These lovely layered St. Patty’s Day treats were supposed to be a cake…but ended up even better!
I am in the middle of the Navajo Nation without a Bundt cake pan. That is how this tale begins. I am almost 3 hours from a store that sells Bundt pans. In my mind, I wanted to make a lovely bundt cake full of swirls of various shades of green, topped with melted Key Lime frosting. SO- I did what any enterprising blogging girl would do- I ordered a pan on ebay, with free shipping. It took a week, but once I got it I was ready to go! I divided my cake mix into 4 parts and colored each part an increasingly darker shade of green and swirled the colors together in the pan. After it baked, I tipped it out on a cake rack and…..
I let the disaster cool and re-thought my recipe. I brought my favorite little Weck jars with me, and I had some heavy cream to whip… how about parfaits!!
Here’s the recipe: (printable version)
INGREDIENTS: (makes 10-12 small parfaits)
- One boxed white cake mix (Plus water, oil and eggs to make according to box)
- Green food coloring gel
- One tub of Pillsbury Key Lime Frosting
- 2 cups heavy whipping cream
- 3 Tablespoons of powdered sugar
- Make cake according to boxed mix, adding green food color to make batter green (you can make several shades of green if you want, but you don’t have to).
- Bake as directed in any cake pan you want (lol!)
- Allow cake to cool completely.
- Put heavy cream and powdered sugar in a large mixing bowl and beat on high until cream is whipped and light, holding stiff peaks.
- Take the lid and foil wrap off the tub of frosting, and heat in the microwave for 20-30 seconds.
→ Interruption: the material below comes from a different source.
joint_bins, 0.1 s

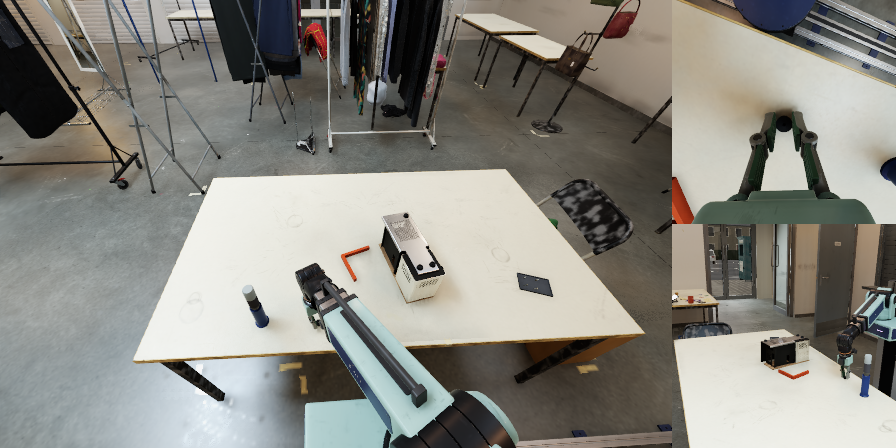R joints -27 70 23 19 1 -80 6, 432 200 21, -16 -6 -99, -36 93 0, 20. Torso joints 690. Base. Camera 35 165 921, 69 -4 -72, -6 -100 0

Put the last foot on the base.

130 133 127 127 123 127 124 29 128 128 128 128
Stir until it is a nice smooth liquid.
- Assemble your parfaits by spooning a bit of frosting into each glass, followed by a bit of crumbled cake, followed by a dollop of whipped cream. Repeat these layers until you are at the top.
- End with a swirl of whipped cream and some sprinkles.
My thoughts: These ended up being the yummiest dessert! I had a family over to visit that night and they gobbled up every last bit of it and loved it. That key lime frosting is the BOMB! Yum! Anyway, thanks for joining me on my latest Navajo kitchen adventure! Happy St. Patricks Day!! ~rUsually I give you another four recipes related to this one. But today I leave you with one. These are seriously some of the best cupcakes I’ve ever made, and they are perfect for St. Patrick’s Day….just click on the photo and you’ll be magically transported to the yummy recipe. I present: Bailey’s Irish Cream Cupcakes….Enjoy!!!! ~r
So, so CUTE! I love these and so perfect for St. Patrick’s Day!
These look amazing!
These are so pretty! Don’t you love it a “disaster” turns into something even better than you were going for to begin with? 🙂
Thank you- and yes…I think that “saved” recipes are some of the best discoveries!!!
You’re in the middle of the Navajo Nation? I lived in Lukachukai AZ once.
I am very close to Lukachukai! I’m in Rough Rock (near Many Farms) I actually got stuck on the mountain pass there during some surprise snow….not my favorite memory… lol!